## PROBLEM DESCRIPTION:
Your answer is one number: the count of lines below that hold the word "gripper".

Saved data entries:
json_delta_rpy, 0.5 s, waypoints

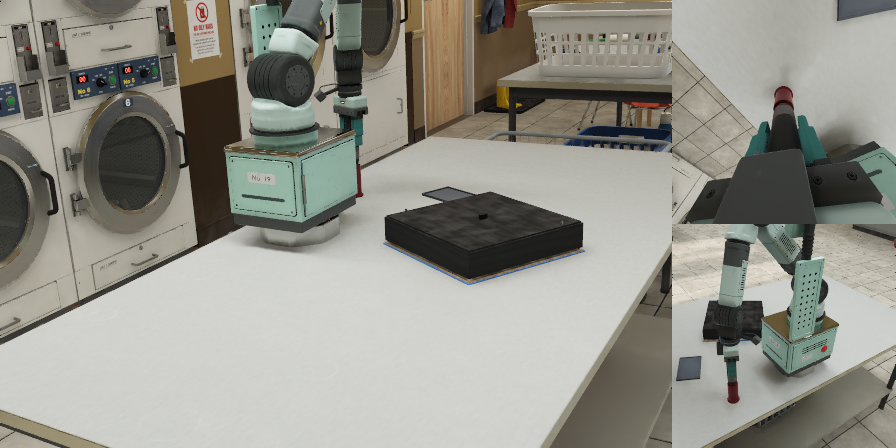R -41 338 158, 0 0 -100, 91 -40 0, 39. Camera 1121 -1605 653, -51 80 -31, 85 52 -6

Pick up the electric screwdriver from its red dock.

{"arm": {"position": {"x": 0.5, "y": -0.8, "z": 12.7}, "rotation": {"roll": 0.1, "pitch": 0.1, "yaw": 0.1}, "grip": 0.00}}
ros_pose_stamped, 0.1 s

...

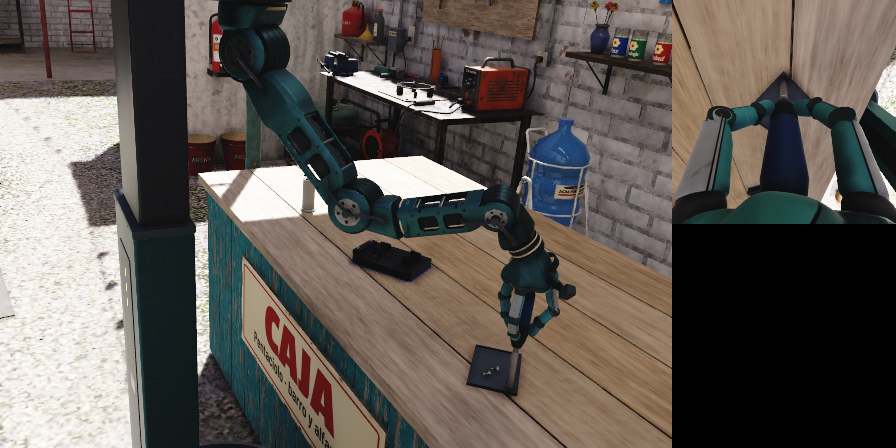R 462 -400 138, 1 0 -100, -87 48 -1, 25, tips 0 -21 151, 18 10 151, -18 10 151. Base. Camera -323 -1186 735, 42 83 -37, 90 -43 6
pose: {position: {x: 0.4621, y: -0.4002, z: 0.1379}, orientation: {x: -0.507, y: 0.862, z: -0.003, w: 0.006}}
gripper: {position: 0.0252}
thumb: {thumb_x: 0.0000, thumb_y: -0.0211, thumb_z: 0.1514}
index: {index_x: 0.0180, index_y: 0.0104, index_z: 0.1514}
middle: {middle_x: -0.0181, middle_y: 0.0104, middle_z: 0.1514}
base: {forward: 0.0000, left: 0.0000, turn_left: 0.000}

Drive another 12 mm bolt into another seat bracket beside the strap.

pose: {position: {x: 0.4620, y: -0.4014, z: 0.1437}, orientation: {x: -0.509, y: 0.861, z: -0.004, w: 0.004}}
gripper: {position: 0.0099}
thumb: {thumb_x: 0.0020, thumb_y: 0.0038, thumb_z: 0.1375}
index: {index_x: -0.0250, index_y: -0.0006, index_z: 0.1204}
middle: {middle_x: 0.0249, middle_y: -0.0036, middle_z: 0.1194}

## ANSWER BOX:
2